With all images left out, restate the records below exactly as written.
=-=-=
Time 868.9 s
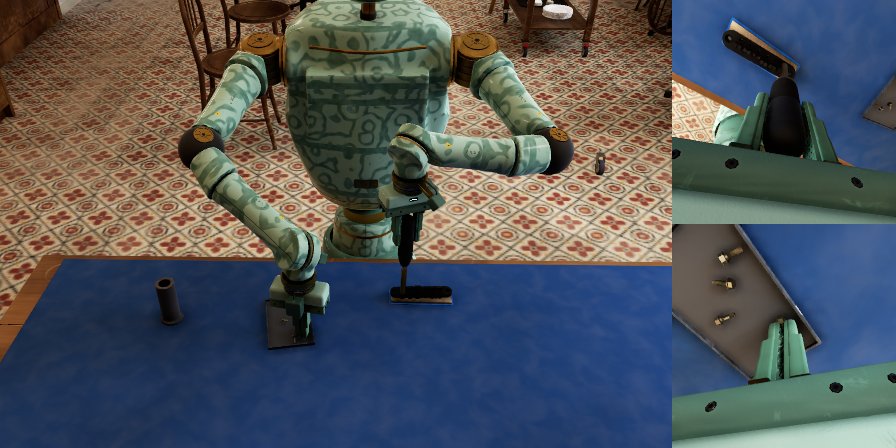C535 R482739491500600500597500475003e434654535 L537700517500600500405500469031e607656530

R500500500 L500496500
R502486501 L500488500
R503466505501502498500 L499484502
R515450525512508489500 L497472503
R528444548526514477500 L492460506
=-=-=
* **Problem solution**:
Time 868.9 s
C535 R482739491500600500597500475003e434654535 L537700517500600500405500469031e607656530

R500500500 L500496500
R502486501 L500488500
R503466505501502498500 L499484502
R515450525512508489500 L497472503
R528444548526514477500 L492460506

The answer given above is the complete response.